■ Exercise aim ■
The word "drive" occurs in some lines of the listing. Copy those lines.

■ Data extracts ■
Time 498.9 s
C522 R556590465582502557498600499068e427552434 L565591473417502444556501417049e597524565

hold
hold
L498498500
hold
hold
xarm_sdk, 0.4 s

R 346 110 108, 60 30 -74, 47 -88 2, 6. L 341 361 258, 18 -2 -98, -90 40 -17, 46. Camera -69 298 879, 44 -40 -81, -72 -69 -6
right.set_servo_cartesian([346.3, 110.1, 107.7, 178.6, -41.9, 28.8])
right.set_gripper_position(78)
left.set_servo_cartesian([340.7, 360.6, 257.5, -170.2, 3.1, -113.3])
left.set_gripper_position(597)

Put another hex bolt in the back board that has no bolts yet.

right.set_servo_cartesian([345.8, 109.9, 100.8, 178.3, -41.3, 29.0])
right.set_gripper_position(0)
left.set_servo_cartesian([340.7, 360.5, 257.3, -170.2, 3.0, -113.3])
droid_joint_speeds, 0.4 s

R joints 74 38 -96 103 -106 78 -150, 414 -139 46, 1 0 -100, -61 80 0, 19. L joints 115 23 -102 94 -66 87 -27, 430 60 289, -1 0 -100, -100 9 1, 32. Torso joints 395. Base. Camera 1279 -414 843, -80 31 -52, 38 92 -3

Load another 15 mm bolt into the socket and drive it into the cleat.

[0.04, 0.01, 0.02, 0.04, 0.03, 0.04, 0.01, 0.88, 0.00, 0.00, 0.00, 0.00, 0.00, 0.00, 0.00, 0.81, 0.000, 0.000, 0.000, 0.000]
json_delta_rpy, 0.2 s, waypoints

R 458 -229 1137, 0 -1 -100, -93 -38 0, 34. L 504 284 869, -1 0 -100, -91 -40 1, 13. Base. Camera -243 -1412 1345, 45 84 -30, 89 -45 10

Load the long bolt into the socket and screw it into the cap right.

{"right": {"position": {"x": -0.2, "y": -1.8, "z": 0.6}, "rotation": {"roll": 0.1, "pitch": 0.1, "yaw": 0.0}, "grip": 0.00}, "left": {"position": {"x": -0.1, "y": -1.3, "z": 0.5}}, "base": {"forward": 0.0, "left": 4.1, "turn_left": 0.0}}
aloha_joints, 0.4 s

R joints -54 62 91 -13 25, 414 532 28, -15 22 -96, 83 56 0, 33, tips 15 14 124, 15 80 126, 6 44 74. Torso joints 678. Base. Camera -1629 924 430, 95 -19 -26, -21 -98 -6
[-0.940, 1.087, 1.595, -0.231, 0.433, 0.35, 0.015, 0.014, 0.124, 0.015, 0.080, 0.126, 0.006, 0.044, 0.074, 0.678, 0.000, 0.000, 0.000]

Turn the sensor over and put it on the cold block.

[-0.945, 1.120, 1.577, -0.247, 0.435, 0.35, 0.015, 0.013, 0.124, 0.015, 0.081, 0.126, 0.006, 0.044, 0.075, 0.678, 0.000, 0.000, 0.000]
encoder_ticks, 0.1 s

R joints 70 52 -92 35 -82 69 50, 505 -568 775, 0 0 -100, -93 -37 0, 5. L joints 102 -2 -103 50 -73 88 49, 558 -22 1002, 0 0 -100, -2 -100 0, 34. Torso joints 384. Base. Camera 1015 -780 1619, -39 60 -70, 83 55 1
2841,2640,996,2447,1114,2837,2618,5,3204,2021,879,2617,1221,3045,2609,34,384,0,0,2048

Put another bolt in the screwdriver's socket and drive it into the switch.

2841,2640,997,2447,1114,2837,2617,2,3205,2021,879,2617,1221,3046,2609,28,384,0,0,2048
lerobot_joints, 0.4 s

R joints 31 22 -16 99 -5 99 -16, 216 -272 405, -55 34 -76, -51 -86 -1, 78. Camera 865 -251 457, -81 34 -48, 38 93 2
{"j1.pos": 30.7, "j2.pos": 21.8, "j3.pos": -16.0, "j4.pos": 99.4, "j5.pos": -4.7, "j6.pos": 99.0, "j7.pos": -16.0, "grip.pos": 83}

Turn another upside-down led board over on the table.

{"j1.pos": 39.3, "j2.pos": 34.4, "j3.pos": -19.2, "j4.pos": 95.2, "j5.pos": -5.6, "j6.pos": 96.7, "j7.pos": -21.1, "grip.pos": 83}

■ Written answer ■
Load another 15 mm bolt into the socket and drive it into the cleat.
Put another bolt in the screwdriver's socket and drive it into the switch.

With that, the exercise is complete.